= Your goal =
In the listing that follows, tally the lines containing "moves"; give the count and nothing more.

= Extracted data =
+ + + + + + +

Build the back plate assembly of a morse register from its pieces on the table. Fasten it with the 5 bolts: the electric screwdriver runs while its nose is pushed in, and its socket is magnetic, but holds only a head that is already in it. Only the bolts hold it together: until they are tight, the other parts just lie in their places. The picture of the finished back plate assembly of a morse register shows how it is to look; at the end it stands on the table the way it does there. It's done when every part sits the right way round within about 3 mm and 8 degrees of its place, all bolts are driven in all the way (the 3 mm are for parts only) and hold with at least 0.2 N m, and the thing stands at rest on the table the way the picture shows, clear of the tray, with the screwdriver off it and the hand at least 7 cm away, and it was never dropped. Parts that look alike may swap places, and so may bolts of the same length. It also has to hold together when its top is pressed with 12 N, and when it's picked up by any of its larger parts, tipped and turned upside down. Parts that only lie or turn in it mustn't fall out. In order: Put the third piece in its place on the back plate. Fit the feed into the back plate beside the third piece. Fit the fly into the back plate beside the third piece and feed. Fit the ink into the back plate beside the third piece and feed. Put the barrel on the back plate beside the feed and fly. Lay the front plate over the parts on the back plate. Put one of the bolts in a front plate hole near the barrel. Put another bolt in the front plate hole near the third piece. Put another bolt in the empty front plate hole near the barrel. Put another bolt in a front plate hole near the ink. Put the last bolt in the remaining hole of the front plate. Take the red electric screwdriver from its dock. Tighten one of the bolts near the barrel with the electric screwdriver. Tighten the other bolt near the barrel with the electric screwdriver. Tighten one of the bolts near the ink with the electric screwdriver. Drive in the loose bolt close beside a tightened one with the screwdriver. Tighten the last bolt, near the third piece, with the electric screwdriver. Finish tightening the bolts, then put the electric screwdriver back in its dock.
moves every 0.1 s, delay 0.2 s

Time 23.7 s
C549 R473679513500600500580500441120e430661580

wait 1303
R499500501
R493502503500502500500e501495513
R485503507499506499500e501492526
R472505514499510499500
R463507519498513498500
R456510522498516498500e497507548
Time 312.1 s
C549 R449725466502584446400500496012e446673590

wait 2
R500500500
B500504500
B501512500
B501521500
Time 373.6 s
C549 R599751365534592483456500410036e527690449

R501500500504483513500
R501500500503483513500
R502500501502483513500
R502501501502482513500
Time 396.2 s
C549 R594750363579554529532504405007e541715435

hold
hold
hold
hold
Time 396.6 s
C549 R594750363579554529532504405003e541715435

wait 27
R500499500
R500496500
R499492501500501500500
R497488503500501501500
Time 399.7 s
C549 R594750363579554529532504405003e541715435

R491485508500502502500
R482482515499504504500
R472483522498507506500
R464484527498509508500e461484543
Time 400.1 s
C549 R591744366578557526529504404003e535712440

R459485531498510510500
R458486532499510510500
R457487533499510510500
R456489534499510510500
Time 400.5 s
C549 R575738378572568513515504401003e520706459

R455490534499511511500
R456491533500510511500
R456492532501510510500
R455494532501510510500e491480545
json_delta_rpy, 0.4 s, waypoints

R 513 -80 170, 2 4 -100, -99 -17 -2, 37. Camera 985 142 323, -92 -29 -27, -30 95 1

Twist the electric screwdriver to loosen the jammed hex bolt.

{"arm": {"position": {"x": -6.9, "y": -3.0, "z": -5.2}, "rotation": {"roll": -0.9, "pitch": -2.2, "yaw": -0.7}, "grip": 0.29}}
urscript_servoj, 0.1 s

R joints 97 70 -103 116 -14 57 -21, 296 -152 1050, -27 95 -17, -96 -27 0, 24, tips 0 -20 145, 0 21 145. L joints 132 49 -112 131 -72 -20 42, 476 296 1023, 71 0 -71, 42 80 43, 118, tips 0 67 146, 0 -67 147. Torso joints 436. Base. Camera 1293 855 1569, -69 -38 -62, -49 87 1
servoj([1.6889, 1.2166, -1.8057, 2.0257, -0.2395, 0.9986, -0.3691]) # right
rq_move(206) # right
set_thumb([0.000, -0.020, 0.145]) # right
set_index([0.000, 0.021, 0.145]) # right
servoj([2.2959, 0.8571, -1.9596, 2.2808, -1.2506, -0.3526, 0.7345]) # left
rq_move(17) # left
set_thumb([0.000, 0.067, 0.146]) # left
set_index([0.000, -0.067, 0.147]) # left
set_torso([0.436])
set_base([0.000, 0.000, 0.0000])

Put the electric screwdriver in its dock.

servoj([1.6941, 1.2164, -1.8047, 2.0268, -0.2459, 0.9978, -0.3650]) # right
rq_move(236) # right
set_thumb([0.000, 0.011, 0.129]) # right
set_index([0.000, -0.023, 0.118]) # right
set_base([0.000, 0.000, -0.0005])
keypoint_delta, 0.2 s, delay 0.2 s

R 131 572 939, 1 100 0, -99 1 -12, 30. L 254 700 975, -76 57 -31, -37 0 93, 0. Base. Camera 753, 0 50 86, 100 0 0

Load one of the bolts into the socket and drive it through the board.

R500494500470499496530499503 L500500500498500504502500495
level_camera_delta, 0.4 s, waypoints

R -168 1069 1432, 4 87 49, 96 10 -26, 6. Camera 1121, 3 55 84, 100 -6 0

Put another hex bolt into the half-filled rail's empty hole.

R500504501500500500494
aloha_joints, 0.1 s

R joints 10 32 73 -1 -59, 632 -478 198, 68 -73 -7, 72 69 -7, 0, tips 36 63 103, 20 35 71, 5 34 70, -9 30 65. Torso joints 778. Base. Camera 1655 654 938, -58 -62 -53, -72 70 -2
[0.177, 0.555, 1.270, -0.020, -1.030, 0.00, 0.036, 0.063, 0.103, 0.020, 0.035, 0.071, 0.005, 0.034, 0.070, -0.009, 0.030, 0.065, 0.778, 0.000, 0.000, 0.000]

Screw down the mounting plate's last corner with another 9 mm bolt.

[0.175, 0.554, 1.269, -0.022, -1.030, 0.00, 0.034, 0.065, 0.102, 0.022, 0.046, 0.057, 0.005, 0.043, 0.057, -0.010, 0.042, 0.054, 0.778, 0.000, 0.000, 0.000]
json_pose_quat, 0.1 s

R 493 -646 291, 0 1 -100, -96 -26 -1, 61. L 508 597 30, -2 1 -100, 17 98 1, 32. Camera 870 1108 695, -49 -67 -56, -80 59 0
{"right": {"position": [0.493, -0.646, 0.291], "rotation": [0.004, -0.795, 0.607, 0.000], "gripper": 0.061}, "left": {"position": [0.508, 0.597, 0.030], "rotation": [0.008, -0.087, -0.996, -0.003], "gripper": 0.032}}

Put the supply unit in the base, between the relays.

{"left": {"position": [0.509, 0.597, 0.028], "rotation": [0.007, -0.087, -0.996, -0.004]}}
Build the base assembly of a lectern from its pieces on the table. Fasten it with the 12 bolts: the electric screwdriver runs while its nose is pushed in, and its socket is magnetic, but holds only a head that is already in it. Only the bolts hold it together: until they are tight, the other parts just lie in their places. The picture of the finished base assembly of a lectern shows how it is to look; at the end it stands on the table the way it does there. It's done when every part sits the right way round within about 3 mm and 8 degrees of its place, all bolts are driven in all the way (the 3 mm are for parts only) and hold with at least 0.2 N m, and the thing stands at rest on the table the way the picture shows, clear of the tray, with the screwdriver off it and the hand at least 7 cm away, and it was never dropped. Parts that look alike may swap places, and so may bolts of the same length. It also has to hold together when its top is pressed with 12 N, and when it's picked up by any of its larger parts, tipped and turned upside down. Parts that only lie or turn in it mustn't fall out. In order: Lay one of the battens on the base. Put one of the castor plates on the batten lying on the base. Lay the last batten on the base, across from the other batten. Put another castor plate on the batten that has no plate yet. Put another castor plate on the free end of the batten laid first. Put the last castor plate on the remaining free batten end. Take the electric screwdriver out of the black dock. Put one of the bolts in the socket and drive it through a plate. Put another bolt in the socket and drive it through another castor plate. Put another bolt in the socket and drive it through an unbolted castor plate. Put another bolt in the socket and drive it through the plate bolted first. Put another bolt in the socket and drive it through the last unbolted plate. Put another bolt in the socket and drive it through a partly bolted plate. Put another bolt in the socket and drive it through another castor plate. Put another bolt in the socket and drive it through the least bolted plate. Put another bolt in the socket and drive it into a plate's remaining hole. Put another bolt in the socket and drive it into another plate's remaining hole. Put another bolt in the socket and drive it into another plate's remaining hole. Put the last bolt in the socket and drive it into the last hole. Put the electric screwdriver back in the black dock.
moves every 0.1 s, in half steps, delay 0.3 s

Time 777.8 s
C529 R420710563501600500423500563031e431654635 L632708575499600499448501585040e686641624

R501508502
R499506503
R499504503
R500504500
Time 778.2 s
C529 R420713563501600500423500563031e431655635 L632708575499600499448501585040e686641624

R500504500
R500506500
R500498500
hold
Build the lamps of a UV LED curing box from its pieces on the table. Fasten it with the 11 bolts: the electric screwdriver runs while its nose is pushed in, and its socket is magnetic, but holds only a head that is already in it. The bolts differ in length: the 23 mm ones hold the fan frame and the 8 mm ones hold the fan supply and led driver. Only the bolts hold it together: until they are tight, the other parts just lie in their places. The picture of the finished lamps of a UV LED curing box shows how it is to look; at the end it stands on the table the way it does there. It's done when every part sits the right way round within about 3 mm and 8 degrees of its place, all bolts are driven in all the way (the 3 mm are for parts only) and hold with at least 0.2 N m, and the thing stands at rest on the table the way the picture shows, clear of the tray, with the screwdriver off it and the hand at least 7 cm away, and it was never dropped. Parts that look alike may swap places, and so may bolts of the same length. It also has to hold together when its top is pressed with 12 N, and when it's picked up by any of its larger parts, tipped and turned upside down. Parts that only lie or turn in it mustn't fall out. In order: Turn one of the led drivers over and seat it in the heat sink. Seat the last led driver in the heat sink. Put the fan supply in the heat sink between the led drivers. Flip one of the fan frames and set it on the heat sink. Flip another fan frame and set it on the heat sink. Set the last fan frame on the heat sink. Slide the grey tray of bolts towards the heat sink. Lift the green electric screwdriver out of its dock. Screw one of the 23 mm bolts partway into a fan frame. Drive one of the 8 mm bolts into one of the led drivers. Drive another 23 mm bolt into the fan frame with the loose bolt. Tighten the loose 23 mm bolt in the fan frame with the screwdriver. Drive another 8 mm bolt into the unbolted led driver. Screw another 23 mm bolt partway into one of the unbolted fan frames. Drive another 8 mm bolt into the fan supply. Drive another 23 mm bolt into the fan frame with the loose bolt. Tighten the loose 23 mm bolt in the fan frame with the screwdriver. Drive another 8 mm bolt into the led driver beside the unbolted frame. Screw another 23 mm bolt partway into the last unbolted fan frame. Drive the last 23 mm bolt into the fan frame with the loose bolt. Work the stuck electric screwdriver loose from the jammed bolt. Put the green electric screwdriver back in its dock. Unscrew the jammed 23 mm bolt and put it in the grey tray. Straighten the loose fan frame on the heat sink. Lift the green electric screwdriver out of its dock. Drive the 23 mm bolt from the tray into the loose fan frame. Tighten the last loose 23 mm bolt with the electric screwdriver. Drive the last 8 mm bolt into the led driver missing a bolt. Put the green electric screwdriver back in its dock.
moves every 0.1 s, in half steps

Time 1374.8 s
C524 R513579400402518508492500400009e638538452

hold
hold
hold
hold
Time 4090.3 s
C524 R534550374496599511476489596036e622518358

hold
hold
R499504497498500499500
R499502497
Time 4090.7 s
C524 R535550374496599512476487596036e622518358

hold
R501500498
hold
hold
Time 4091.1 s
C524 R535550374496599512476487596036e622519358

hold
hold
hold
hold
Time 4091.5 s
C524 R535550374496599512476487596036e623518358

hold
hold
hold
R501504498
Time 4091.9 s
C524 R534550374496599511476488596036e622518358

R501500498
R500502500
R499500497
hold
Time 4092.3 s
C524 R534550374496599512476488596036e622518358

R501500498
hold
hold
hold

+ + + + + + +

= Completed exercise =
3